Using QikProp software predictions revealed compounds31and35exhibited excellent pharmacokinetic parameters: w solubility(QPlogS -7 .205to -6 .500) and lipophilicity(QPlog P4 .342to4 .500 )both fell within ideal ranges,predicting oral absorption rates at54%.Notably,both demonstrated outstanding safety profiles regarding CNS permeability(-2 )&hERG channel inhibition(log hERG<−5)#stars value recorded zero(reference compoundPAT −409was four). laboratory validations illustrated35showcased remarkable metabolic stability within rat liver microsomes(t1/2108min ,CLint12μL/min/mg ).In vivo pharmacokinetics investigations suggested this compound achieved69%oral bioavailability manifesting moderate clearance(CL=31mL/min/kg)&suitable distribution volumes(Vss57.L/kg).These data indicate potential viability towards becoming orally administered drugs exhibiting ideal pharmacological traits.

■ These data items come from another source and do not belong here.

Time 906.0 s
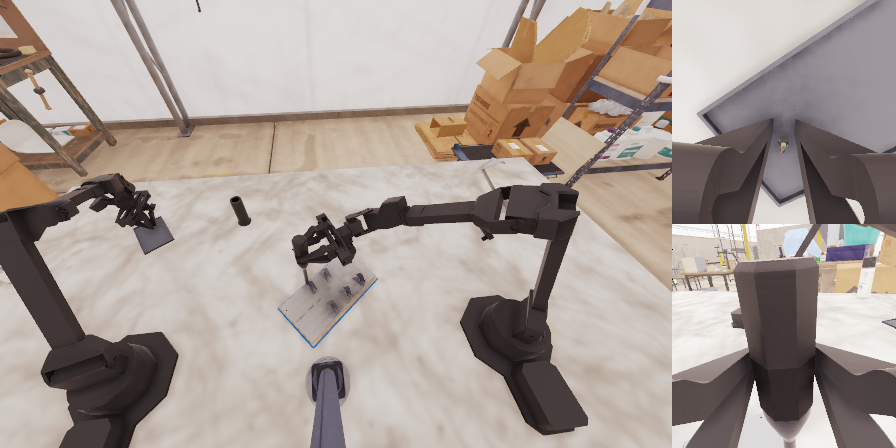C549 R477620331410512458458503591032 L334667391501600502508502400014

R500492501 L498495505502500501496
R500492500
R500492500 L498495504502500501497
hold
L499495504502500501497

Chapter Four: In Vitro Pharmacodynamics Evaluation

in MRC -five human lung fibroblast models ,compounds31&35demonstrated no cytotoxicity at80 μM concentrations confirming good safety profiles.Evaluating key pathological aspects surrounding pulmonary fibrosis indicated TGFβ1 induced cellular migration assays showed treating24hours using10μg/mLof35dropped wound healing rates from83%downward toward26%, outperforming positive control PAT −409(42%). molecular-level assessments discovered how34significantly inhibited expression markers linked directly back towards fibrogenesis α-SMA mRNA decreased twofold,FN mRNA threefold indicating multi-target suppression mechanisms possibly engaging TGFβ /Smad signaling pathways notably36displayedIC50>30μMin regard toward hERG channels far exceeding therapeutic concentration thresholds showcasing exceptional cardiac safety profiles herein! display experimental verification shows how these findings validate substantial efficacy against overall animal models proving clear anti-fibrotic benefits observed across multiple dimensions ! after conducting histopathological examinations revealing enhanced alveolar integrity reduction inflammation infiltration collagen deposition alongside Masson staining demonstrating reduced areas fibroses surpassing fifty percent along immunofluorescence detection showingα-SMA positivity dropped39 %downwards below five percent!All results collectively affirm robust performance potentials displayed throughout respective preclinical settings! n ###Chapter Five : Conclusion & Outlook The study successfully developed novel derivatives namely ; specifically targeting Autotaxin employing strategic approaches involving optimized structures leading up promising candidates capable achieving noteworthy inhibitory activities accompanied favorable pharmacologic properties evident clinical implications emerging postulated future research will emphasize expanding evaluations focused upon ensuring comprehensive preclinical safety assessment exploring combination therapies integrating other existing agents whilst delving deeper understanding underlying mechanisms regulatingTGF β / Smad pathways based off current insights suggestive compound #has strong prospects emerging breakthrough candidate tackling challenging ailments offering fresh avenues treatments applicable severe cases associated respiratory disorders.